Mercredi 8 janvier 2014 à 20h

Salle Juliet Berto - Grenoble

Metroplis est classé au Registre international Mémoire du monde de l'UNESCO

 


Le cycle "Trois aspects du cinéma de Fritz Lang"

« Ce que je veux : grâce à l'image vivante, avec ses moyens techniques
quasiment illimités, créer un Art, un Art nouveau peut-être, trouver des
possibilités artistiques nouvelles et, au bout du compte,
 donner
avec mes films une forme esthétique aux problèmes supérieurs de l'humanité
 »
Fritz Lang, in Filmkünstler, Wir über uns selbst, Berlin, 1928.

« Le style de Lang ? Un mot pour le qualifier : inexorable. Chaque plan, chaque mouvement d’appareil, chaque cadrage, chaque déplacement d’acteur, chaque geste a quelque chose de décisif et d’inimitable. »
François Truffaut, Les films de ma vie, Flammarion, 1975, p. 93.

Fritz Lang, est, avec Griffith, Chaplin, Feuillade, Dreyer et von Stroheim, l’un des pionniers qui ont fondé le cinéma comme art. Il est aussi le premier des modernes, influençant directement ses contemporrains : Eisenstein qui admire le montage des Mabuse, Buñuel qui trouve sa vocation en voyant Les Trois Lumières, Hitchcock qui découvre dans ses films les règles du suspence.
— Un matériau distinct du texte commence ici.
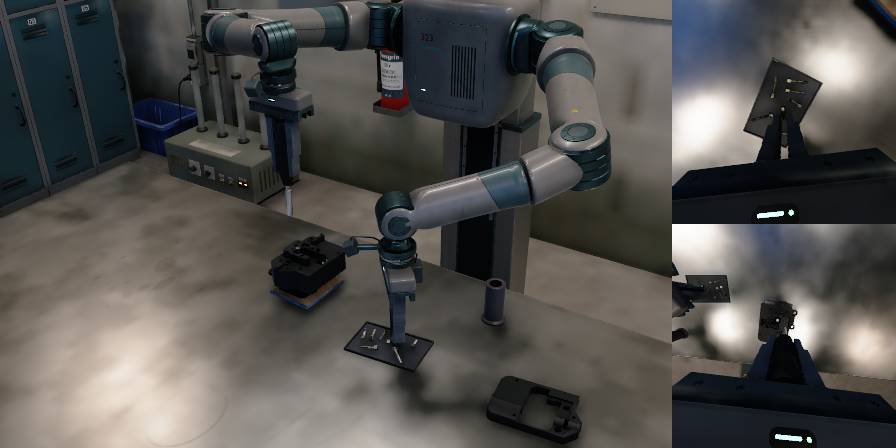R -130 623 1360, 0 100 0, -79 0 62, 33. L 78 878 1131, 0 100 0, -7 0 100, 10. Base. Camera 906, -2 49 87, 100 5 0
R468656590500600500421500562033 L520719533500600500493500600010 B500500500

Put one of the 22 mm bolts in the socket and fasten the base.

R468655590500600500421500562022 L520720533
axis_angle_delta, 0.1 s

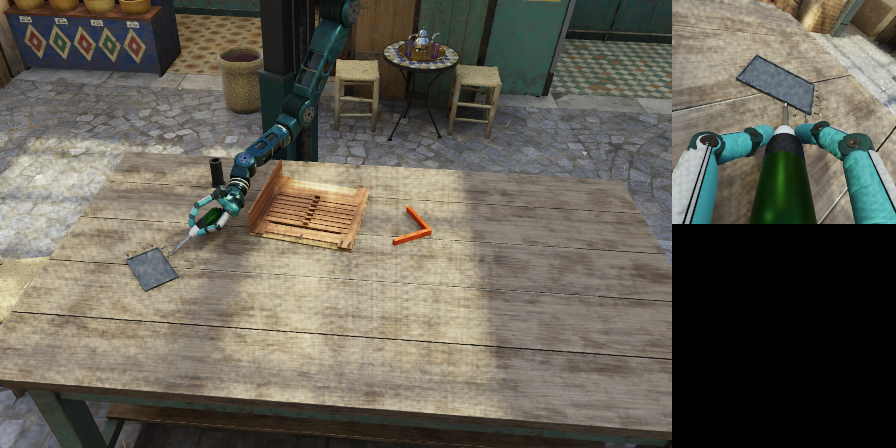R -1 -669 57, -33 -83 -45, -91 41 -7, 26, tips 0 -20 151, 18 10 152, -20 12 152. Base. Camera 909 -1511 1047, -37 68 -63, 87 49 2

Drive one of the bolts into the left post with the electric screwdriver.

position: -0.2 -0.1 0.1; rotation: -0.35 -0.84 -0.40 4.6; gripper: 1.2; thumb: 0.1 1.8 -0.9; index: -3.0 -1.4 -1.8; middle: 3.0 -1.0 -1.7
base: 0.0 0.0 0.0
De l’Allemagne de Weimar à la montée du nazisme, de la Dépression en Amérique à la Deuxième Guerre mondiale, l’œuvre de Lang est, en quarante films, le sismographe des grands bouleversements du XXè siècle. Elle est aussi en rapport étroit avec les esthétiques de son temps, de l’expressionnisme, pour les années 1920, au réalisme du cinéma parlant de M et à la stylisation des grands films criminels de la période hollywoodienne.
Michel Ciment, Fritz Lang. Le meurtre et la loiDécouvertes Gallimard – Arts (4è de couverture).

Fritz vivait pour et dans ses films. Il s’est défini avec exactitude comme un « somnanbule ». Simultanément, il lui paraîssait indispensable de lier l’aventure du cinéma à son temps. Vivre avec son siècle, c’est aussi en rendre compte. « Il s’inquiète pour ses films : ont-ils un effet quelconque ? raconte un journaliste sur le plateau de Man Hunt. Est-ce que cela vaut la peine ? » Dès les sous-titres du premier dyptique Mabuse, « Un tableau de l‘époque » et « Jeu d’hommes de notre époque », ou un peu plus quand il qualifie M le Maudit de « récit factuel », il a revendiqué un point de vue documentaire. Cette volonté affichée se heurte à l’horreur du monde : quand on ne peut pas s’évanouir, comme dans Fury Sylvia Sidney voyant Spencer Tracy brûler vif, il reste les hallucinations et les fantômes.
Le Lang américain n’est pas le Lang allemand : le démon du crime inspiré des feuilletons qu’est Mabuse est devenu le démon en nous. Il n’est pas non plus le Lang des derniers films, évoluant dans un monde glacial d’où toute intimité a disparu, où ce qui reste d’identité est surveillé, contrôlé et archivé, comme il l’avait pressenti dès Les Espions ou M.
Bernard Eisenschitz, Fritz Lang au travail, Cahiers du cinéma, 2011, p. 6.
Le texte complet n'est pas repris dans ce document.